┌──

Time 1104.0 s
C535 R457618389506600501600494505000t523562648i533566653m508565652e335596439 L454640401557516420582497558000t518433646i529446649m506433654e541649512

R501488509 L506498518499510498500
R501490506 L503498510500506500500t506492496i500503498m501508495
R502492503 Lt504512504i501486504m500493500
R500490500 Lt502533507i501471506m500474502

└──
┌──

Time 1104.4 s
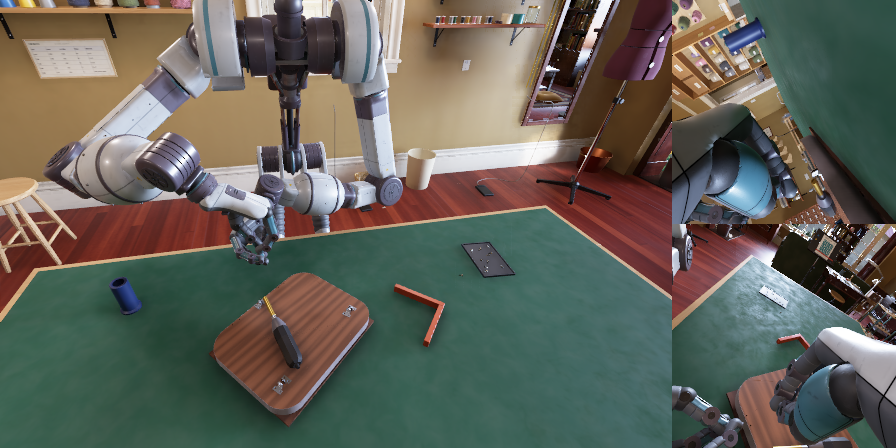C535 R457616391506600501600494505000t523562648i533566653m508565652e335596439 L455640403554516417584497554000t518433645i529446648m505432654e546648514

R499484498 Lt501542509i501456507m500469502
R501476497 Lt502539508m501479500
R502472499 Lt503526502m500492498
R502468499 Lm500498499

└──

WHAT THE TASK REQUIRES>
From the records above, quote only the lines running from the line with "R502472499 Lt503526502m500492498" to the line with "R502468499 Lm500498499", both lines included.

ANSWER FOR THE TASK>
R502472499 Lt503526502m500492498
R502468499 Lm500498499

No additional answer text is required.